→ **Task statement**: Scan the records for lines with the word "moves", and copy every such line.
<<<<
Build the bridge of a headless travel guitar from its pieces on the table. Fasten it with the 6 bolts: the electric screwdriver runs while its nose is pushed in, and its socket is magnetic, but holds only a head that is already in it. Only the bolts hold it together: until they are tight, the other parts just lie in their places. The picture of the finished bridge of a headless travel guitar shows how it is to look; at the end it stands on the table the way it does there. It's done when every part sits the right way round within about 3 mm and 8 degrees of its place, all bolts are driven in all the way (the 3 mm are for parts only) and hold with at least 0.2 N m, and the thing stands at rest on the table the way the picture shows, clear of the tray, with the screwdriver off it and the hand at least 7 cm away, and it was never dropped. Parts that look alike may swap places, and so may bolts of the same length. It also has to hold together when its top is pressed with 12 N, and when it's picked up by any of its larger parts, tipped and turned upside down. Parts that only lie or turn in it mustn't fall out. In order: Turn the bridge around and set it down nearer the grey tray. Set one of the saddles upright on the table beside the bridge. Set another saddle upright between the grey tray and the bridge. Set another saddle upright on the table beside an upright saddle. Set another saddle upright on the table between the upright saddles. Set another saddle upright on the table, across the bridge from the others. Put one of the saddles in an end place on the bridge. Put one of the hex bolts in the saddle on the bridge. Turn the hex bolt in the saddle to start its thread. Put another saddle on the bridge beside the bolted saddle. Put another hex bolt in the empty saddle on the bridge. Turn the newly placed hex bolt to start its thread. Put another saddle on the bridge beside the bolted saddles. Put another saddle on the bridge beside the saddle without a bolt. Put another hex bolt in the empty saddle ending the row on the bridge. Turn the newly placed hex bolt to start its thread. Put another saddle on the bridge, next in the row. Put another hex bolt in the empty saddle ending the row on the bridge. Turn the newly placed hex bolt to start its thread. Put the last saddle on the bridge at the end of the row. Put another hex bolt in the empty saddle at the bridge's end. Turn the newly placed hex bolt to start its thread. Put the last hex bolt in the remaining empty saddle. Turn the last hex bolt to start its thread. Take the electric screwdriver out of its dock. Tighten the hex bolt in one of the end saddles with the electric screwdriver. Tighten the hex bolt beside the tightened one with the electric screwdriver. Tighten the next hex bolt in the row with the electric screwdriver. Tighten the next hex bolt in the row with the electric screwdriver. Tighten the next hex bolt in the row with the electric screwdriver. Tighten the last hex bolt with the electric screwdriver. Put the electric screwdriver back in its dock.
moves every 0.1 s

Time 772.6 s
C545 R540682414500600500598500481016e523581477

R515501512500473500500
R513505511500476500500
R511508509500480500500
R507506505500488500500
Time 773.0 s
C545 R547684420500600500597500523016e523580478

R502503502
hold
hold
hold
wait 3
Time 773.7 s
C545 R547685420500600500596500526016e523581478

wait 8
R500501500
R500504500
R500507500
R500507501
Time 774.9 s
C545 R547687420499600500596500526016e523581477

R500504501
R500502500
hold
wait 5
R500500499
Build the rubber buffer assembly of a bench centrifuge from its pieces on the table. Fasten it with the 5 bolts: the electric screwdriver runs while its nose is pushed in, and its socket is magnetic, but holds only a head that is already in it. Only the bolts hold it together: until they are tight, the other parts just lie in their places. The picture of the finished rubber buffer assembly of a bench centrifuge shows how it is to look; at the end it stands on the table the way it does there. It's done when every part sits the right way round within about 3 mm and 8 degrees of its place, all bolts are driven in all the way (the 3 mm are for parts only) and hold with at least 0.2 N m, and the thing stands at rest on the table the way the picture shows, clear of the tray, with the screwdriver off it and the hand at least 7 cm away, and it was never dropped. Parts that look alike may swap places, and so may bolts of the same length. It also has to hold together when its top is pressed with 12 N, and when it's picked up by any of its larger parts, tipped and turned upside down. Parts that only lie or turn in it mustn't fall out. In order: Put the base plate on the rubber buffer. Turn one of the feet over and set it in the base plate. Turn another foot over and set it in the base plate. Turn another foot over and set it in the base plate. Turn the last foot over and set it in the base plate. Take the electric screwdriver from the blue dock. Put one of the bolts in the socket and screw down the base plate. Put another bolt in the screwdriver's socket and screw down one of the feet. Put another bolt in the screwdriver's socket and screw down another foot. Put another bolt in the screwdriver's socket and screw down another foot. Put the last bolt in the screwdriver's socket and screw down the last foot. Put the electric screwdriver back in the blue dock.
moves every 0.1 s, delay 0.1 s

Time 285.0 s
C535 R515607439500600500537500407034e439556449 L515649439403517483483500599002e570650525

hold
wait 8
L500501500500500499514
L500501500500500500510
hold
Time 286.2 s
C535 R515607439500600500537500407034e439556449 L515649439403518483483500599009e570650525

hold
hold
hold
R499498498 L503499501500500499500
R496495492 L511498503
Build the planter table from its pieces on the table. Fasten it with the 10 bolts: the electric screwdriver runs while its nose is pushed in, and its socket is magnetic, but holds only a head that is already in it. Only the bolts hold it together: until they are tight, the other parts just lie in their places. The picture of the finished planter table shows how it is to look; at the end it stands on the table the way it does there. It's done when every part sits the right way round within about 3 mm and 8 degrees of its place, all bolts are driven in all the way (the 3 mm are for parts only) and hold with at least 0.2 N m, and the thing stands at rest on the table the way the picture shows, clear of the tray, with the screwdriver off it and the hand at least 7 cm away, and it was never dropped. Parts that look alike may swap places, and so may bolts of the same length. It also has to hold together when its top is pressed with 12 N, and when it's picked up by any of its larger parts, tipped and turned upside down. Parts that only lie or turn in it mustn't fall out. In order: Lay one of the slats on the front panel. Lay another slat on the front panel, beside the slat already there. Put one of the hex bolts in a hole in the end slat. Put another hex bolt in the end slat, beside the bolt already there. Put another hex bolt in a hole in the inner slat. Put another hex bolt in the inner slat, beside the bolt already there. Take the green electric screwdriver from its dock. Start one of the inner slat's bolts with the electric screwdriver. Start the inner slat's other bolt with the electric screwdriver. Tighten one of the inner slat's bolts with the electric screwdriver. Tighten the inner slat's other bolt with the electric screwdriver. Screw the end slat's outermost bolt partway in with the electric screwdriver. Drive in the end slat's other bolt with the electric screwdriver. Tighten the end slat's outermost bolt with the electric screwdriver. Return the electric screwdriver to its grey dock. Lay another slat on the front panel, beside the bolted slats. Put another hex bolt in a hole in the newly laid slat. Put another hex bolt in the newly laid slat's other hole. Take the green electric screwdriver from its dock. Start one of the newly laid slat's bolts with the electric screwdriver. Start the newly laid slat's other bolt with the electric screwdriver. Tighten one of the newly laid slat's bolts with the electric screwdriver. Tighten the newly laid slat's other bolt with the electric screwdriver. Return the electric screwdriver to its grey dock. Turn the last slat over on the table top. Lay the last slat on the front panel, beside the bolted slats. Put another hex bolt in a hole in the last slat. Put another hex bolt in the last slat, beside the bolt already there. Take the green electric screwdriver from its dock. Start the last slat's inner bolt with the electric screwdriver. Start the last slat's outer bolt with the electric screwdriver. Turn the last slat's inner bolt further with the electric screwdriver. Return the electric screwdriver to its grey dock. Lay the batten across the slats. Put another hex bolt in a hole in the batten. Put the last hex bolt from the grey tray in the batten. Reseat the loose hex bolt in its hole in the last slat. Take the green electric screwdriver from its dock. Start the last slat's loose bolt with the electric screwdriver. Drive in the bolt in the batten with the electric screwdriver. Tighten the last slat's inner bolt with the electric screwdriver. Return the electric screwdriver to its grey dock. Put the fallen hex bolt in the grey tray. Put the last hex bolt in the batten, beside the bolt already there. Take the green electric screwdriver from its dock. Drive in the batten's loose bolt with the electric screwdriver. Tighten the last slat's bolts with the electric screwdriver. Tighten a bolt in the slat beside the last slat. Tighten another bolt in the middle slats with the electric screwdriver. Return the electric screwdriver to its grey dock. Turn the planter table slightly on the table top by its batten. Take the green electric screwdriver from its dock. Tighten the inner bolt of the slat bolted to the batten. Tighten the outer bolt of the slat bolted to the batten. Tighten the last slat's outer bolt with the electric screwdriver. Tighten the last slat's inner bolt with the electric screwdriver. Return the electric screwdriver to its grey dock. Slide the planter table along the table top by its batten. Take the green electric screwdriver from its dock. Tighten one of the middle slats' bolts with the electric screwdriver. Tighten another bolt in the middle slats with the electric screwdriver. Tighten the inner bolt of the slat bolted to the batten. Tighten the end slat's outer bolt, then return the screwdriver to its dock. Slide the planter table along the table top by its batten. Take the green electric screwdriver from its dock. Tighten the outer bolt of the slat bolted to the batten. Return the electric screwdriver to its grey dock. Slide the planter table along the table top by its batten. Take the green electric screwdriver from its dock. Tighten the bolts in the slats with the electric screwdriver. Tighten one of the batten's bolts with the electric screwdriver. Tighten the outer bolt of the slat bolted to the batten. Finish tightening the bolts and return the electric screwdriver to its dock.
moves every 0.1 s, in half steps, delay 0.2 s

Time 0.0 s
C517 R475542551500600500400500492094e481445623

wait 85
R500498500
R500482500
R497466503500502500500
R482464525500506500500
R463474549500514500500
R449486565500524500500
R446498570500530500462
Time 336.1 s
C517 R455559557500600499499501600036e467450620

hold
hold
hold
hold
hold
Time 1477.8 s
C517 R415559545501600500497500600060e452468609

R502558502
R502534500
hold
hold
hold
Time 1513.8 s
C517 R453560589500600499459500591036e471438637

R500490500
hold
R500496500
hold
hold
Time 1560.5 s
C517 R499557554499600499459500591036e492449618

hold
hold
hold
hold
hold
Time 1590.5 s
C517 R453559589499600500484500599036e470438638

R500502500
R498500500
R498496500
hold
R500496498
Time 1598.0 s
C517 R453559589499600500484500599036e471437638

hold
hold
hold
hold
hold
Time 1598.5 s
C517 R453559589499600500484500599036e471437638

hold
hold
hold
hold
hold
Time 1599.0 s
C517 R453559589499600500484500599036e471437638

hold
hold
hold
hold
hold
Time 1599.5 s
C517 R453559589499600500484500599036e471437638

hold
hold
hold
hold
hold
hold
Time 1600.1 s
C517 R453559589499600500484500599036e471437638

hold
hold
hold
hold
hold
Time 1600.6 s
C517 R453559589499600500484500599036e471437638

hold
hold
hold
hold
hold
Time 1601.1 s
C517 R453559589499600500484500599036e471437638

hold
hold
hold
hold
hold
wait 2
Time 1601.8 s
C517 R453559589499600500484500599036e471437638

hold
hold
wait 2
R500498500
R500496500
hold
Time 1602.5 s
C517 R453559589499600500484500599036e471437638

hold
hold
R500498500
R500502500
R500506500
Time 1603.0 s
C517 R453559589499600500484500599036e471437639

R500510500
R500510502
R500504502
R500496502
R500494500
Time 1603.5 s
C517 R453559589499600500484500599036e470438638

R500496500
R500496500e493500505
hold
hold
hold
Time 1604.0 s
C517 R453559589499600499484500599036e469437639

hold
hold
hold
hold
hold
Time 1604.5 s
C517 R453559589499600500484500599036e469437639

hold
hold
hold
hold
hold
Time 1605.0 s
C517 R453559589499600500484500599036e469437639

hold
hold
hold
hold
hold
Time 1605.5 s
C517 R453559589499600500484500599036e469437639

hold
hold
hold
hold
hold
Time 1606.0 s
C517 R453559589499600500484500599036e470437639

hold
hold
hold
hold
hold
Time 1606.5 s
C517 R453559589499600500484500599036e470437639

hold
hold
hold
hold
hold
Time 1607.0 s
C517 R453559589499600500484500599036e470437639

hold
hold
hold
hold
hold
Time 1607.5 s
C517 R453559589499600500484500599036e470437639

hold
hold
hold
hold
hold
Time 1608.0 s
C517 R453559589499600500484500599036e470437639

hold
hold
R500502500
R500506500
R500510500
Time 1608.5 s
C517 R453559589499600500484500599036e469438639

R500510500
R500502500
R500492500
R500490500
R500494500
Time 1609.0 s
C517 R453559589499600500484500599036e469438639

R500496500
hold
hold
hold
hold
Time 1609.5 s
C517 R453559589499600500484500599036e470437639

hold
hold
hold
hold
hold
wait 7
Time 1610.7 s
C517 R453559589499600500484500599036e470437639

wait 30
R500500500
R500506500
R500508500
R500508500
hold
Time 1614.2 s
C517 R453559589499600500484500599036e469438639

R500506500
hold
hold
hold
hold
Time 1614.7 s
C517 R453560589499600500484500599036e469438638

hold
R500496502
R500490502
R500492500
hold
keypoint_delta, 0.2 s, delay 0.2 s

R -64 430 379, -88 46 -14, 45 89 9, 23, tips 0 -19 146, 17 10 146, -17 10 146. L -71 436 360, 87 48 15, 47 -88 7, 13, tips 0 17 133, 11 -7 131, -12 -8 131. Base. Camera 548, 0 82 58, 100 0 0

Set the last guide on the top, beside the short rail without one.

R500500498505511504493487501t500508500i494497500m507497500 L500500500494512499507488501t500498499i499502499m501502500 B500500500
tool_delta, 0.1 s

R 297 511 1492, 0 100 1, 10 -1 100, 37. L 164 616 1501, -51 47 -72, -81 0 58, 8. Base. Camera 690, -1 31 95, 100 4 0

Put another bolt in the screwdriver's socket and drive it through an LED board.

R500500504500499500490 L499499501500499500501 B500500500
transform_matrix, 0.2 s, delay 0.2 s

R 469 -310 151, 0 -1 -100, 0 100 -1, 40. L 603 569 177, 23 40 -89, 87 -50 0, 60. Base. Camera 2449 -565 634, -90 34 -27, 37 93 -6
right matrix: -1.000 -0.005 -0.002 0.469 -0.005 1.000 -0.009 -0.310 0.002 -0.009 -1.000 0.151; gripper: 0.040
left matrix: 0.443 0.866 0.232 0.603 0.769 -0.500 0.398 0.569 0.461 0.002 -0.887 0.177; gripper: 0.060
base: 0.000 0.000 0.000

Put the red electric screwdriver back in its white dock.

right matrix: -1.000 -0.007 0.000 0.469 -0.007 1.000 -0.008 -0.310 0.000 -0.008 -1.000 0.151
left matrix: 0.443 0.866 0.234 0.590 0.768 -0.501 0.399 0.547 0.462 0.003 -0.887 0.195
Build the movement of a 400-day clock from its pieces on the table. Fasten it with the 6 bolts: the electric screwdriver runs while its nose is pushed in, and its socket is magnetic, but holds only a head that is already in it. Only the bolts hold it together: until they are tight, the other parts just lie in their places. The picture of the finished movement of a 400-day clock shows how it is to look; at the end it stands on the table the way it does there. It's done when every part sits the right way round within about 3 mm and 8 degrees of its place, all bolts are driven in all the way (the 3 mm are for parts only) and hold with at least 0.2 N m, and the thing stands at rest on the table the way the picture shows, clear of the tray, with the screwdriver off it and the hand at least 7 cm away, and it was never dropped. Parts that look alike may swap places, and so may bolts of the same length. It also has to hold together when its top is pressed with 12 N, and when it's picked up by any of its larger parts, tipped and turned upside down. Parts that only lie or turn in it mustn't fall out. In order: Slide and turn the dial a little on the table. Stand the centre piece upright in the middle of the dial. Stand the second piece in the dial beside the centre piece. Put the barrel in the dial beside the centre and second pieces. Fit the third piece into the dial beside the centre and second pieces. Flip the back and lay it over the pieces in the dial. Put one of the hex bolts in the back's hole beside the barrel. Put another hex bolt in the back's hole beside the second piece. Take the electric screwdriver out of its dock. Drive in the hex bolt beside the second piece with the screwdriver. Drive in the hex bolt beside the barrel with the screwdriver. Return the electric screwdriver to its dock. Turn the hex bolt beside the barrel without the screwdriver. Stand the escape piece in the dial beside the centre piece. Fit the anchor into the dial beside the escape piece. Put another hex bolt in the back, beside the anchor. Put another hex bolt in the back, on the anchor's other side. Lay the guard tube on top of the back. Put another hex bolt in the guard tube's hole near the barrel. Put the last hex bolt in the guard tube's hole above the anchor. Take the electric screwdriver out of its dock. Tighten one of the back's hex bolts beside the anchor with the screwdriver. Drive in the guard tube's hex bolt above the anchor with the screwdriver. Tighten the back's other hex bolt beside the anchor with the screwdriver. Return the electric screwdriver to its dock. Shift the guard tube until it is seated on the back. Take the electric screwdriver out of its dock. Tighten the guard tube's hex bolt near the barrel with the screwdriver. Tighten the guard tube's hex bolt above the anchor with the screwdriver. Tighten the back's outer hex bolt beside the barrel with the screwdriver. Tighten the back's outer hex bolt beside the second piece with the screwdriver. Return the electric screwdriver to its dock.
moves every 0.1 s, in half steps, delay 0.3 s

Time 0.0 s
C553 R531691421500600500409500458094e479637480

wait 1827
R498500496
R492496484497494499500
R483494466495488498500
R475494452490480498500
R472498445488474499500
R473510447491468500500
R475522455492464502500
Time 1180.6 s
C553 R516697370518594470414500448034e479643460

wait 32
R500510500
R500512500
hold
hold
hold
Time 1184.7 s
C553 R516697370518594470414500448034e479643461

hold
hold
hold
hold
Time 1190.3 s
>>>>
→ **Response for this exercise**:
moves every 0.1 s
moves every 0.1 s, delay 0.1 s
moves every 0.1 s, in half steps, delay 0.2 s
moves every 0.1 s, in half steps, delay 0.3 s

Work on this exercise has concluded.